Hastings Power Station was a gas turbine power station situated in Hastings in East Sussex, England. It was built on the site of the Broomgrove coal-fired power station. When the power station was completed in 1966 it had two 55-megawatt (MW) gas turbine generating sets; the first set was commissioned in January 1966 and the second two months later in March.

==Specifications==

===Infrastructure===
- Building
The station consisted of a steel framed building clad with 14 in thick brick walls without windows. The access doors were double-skinned to reduce noise emissions. The compressor intakes, at each end of the station, were at roof level. Silencing was provided at the air intakes by attenuators fitted between the exhaust gas ducting and the bases of the two chimney stacks.

- Chimneys
Exhaust gases entered the exhaust casing at 450 degrees Celsius (840 °F) and left the 200 ft high chimneys at 300 degrees Celsius (570 °F). The chimneys were concrete, lined with heat- and acid-resistant bricks and a stainless steel 'cap'. About 1.4 million cubic feet per minute (670 m^{3}/s) of gas containing 19% oxygen was exhausted from each chimney at a velocity of ~135 ft/s.

- Cooling water
Cooling water for the station auxiliaries and alternator was drawn from a local pond, through a small independent mechanical draught-tower.

- Emergency generator
An emergency Diesel generator-driven exciter set was housed in a separate building. In the event of a system shut down, the generator was capable of driving sufficient auxiliaries to start up, under black start conditions, and put on full load, using both main turbines consecutively.

- Fuel oil
The gas turbine fuel oil supplies were held in five vertical main oil storage tanks, with a total capacity of 4,440 tonnes - equivalent to little more than 130 hours continuous generating at full load. Fuel was delivered by rail to the station's own siding located off the Hastings to Ashford Railway line, a few hundred metres north east of Ore railway station.

===Power plant===
- Gas generators
Rolls-Royce gas generators were used. With little modification, these had been adapted to burn diesel oil with a high degree of reliability. They were developed from the well-tried aircraft engine used in the Comet and Caravelle aircraft. It had a single-shaft engine with a 17-stage axial flow compressor and cannular combustion chamber, before reaching the three-stage turbine.

- Turbine
There were two 55 MW AP4 Rolls-Royce/AEI sets. Four gas generators in 'box' formation powered a two-stage turbine having discs of 2.5% nickel chrome and a stator of Nimonic 80A. The turbine blades were also forged from Nimonic 80A and were, at the time, the largest Nimonic forging ever made.

- Alternator
The alternator was designed to operate at 3,000 rpm and was coupled to the turbine via a clutch. The main and pilot exciters were gear-driven from the end of the alternator shaft at 1,000 rpm.

===Automatic control===
The station was controlled from the Grid Control Centre at East Grinstead. But it could also be controlled locally. The main turbines and auxiliaries were controlled with manual overriding features. The main turbine sets could achieve a load of 10 MW from the pressing of a button within 2 minutes and 40 seconds. From the stabilizing load of 10 MW, the full capacity of 55 MW could be achieved in a matter of seconds.
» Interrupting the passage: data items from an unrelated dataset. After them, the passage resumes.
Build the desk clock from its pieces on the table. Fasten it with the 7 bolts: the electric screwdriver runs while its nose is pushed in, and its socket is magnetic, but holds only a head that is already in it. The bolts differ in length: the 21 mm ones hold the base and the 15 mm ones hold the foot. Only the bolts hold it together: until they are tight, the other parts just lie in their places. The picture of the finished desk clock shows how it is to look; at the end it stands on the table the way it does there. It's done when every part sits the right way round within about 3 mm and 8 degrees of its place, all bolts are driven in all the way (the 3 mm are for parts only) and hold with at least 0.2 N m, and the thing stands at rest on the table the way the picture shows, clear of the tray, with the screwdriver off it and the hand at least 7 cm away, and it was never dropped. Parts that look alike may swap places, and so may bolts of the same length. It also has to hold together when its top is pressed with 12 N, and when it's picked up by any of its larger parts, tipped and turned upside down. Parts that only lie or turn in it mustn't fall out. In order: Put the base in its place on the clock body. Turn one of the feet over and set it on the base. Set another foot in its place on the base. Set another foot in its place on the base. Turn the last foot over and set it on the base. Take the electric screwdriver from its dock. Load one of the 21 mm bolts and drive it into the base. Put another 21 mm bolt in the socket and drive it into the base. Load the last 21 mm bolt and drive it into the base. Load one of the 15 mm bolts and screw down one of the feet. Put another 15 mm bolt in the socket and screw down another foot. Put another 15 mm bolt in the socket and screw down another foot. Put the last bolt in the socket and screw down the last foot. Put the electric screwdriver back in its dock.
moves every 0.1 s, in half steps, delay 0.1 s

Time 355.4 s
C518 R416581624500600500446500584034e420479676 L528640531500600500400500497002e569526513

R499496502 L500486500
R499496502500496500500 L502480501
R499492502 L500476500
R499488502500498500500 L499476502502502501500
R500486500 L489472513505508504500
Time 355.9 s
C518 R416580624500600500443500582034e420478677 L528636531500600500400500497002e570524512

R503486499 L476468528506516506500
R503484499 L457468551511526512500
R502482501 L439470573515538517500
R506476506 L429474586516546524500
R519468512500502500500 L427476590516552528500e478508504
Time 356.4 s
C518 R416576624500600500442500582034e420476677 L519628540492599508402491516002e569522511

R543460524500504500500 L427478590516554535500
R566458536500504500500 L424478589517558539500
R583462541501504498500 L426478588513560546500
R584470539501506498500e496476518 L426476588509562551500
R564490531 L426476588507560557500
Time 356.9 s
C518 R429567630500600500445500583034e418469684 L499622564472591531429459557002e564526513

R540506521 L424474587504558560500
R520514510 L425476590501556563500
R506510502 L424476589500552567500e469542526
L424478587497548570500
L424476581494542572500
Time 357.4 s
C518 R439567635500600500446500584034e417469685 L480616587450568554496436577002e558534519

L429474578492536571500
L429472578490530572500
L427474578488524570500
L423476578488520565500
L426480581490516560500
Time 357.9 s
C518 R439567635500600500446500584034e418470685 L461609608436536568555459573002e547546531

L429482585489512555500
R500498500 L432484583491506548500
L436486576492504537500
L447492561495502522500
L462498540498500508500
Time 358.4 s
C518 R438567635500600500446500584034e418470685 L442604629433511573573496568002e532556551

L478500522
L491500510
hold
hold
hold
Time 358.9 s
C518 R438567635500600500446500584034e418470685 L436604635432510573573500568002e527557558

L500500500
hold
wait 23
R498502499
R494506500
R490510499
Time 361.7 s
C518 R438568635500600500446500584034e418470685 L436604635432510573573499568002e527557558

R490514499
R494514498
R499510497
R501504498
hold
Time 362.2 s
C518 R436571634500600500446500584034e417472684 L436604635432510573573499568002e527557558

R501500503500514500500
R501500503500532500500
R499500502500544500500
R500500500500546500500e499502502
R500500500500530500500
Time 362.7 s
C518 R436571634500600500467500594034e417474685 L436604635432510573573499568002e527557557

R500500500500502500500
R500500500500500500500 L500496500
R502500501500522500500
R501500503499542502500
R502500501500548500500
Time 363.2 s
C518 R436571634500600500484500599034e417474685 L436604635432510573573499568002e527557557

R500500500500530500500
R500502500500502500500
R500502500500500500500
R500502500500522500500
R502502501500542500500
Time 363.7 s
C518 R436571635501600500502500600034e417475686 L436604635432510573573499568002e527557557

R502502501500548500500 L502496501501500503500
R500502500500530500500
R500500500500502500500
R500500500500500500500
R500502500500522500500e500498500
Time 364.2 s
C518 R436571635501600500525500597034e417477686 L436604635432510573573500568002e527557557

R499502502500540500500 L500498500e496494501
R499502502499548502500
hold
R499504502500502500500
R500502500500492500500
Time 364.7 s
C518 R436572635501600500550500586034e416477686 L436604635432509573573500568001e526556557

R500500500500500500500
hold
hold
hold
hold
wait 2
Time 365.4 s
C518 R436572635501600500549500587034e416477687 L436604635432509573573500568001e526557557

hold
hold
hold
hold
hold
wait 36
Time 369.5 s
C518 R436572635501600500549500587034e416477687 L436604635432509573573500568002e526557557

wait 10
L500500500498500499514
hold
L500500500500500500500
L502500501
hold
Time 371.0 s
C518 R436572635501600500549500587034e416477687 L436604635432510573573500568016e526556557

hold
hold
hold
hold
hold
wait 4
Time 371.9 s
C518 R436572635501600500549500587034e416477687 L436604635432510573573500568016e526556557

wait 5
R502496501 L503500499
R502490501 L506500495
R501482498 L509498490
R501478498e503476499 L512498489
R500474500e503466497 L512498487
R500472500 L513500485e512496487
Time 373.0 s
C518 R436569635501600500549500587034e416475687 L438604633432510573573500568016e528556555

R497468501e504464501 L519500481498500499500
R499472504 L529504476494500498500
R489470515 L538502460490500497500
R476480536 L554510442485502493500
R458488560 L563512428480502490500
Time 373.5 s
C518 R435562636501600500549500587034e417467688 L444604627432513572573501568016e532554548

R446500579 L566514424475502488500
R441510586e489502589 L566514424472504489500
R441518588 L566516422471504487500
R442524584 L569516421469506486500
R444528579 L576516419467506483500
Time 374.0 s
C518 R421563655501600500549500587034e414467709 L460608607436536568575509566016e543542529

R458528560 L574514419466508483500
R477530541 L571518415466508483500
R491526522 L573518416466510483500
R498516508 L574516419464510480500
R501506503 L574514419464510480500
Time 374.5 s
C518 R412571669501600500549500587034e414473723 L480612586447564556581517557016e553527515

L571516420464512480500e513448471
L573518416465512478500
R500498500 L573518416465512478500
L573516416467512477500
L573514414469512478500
This fast start-up of a power-station was particularly useful for supplying the national electricity grid at very short notice where sharp drops in supply occurred.

==Decline and closure==
The station was built before the OPEC crisis of the 1973–74. As oil-based fuels increased in price, the station was deemed uneconomic and was mothballed in 1979. It received a reprieve when turbine Number 1 was recommissioned in 1983 (Hastings is not on the CEGB's Statistical Yearbook list of gas turbine power stations in 1984/5 or 1985/6) to compensate for a national deficit of power generators caused by the closure of some coal-fired stations during the coal miners' strike. By the late 1980s, the turbines and other plant were either stripped from the station or stolen by scrap dealers. In 2000, an arson attack on illegally dumped rubber tyres within the building caused considerable damage. After the fire, poisonous blue asbestos was discovered which caused a panic within the local area and a 500-meter evacuation was ordered so the site could be investigated. The station was demolished in 2003.